Долгим стоном ответила ему еловая чаща, а сбитые криком чайки заплакали. И не от тоски, потому что не было здесь тоски: весело было на светлой реке. Радовались свежей краской баканы; висли вниз головами рыжие ели, точно в веселой игре, вцепившись корнями в тряские берега, а зеленые заглядывали на них сверху; ключи так сверкали, точно весь берег был в серебре. Все показалось Серегину ясным, веселым, добрым: даже валун улыбался каменной лысиной. Потому, что судьба подарила ему здесь улыбку, и эта улыбка осталась на всем. Воздух был так звонок и чист, что Семен сразу признал, кто, высокий, стоит на корме, загродив спиной падающее к пескам солнце. Да и кому еще ехать сюда, на вязкие берега, снизу!
– Егор Ива-ныч!
Серегин прыгнул в Семенову лодку и остался стоять, качаясь на высокой волне, провожаемый взглядами женщин, вольный, крепко загоревший, веселый. Увидал светлый валун и вспомнил, как в белой ночи не мог спать, как охватил тогда накрепко этот холодный валун и вырвал из заевшей его чмокнувшей глины. И все вспомнил. Стряхнул на затылок фуражку и руганул весело и Семена, и реку, и затихающий пароход:
– Раков все, черти, давите!
Подмигнув пароходу, сказал весело и Семен:
– Повертелся надысь у косы… Та-чал капитан… шумной!
– С вами будешь шумной!
А Семен подмаргивал про себя из-под драного картуза под писк ерзавших весел. А когда Серегин доставал папиросу, признал жестяную коробочку с крашеной бабочкой наверху. Показывал ему как-то Егор Иваныч эту коробочку, тыкал к носу и говорил:
– Хорош я себе портсигар уделал?!
Чу-дак! А был у него настоящий портсигар, на пружинке. На его глазах тогда и зашвырнул в реку, хоть бы ему подарил!
– А понсигарчик-то ваш надышний ущупал я, рашницей достал. А это у вас, с бабочкой какой был?
– Подгребайся, подгребайся… с бабочкой! С солдаткой-то как?
– Хе-э… ничаво.
От шалашика лаяла на воду рыжая Лиска с белоголовым кутенком, и казалось, что в чаще есть еще Лиска и тоже радуется.

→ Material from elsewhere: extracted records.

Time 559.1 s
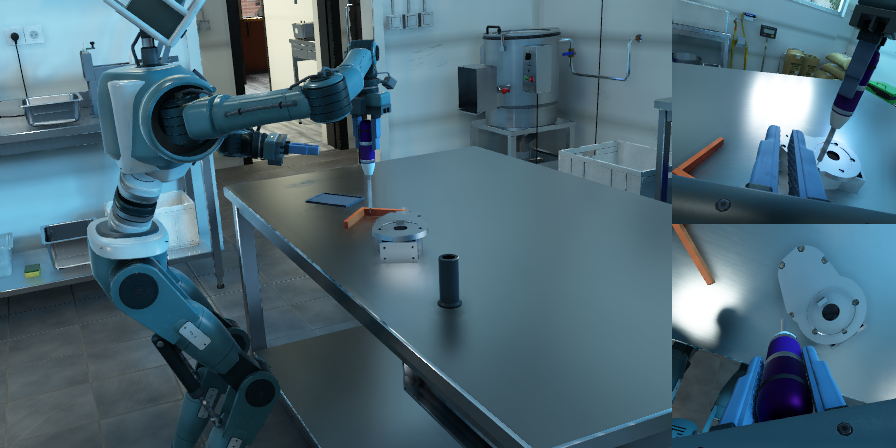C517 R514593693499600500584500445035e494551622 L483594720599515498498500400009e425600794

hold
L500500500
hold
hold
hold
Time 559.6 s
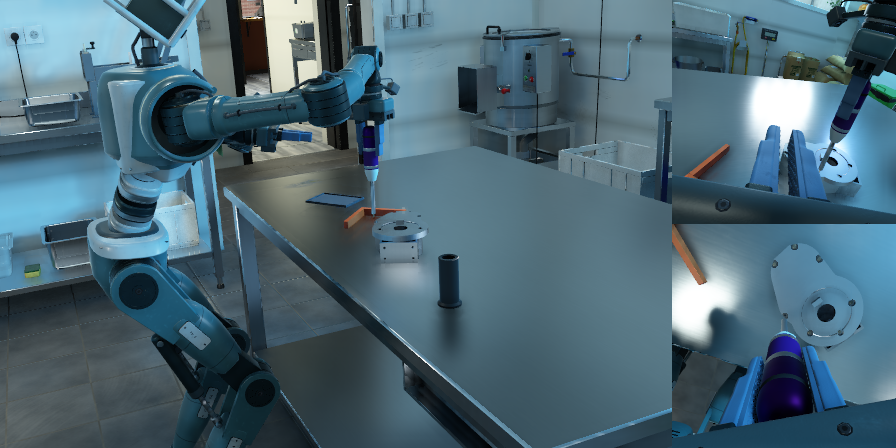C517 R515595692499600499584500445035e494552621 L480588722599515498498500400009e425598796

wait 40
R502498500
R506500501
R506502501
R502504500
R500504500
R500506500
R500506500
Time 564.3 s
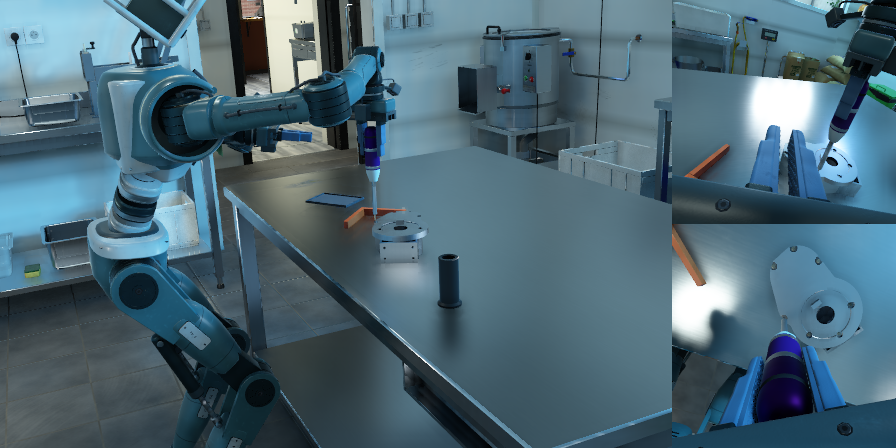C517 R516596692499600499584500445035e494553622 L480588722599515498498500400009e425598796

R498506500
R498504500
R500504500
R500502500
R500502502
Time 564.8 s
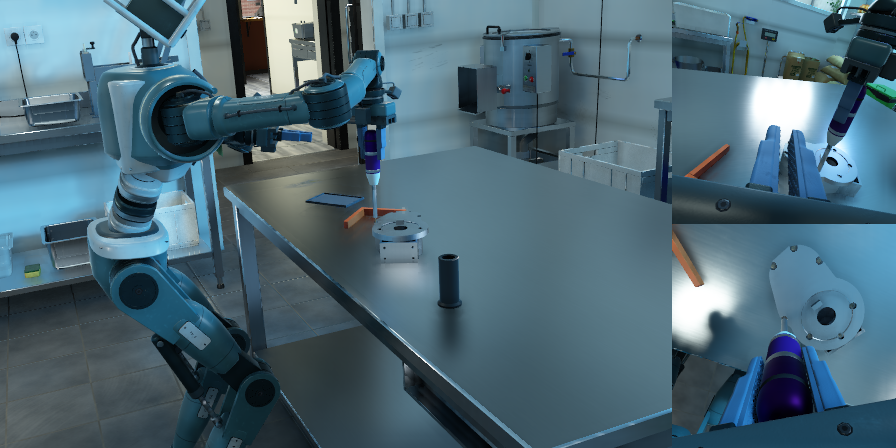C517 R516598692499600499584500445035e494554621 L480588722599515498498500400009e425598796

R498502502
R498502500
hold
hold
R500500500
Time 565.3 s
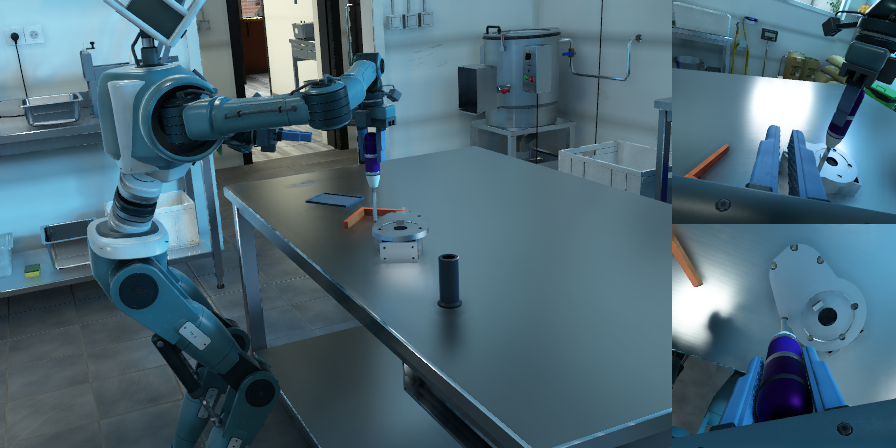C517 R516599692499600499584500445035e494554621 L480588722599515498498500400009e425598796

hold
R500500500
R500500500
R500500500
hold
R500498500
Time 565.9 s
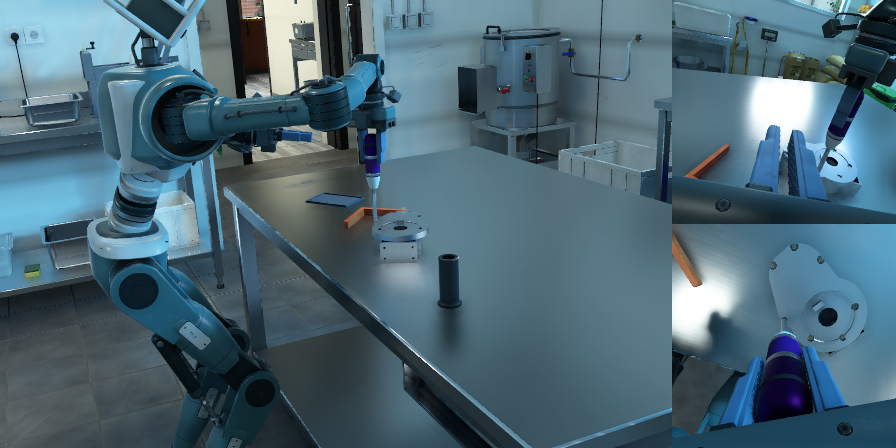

Прямо с ходу Серегин осмотрел запасные баканы, кучу ржавых цепей, оглянул реку, привычно выискивая отсветы кос и наносов.
– Как на скате?
– У таей, у долгой, новый перекатец задират… Да от ее версту туды, квыше… заманиха рость стала на глыби… да к буграм, жалились, что низвергло, да к Каменьям…
– Ого! Ну, завтра поврешь – погляжу. Придется под якоря двоих со Шуров взять…
– Беспременно, што взять… Братишку бы Степанидина да…
– Лакомый, чертушка, до Степанидиных!
И как сказал про Щуры – заманило на сердце. Поднял затертый чемоданчик и посмотрел к чаще. И Семен покосился к чаще.
– Стоять-то тамоди опять будете, в жилище?
– А-а…
И русая головка голубоглазой Саши, с ямочками-умилками на щеках, игривой, увертливой Саши, к которой только и ехал, о которой – теперь было ясно – только и думал эти месяцы речной жизни, встала живой. Он толкнул легонько в брыластую мордочку лизавшего сапоги кутенка, дал щелчка Лиске и пошел выбитой по осыпи тропкой. На завороте посмотрел на пески того берега, осыпанные чернотой полоскавшихся к ночи ворон, на опускавшееся солнце.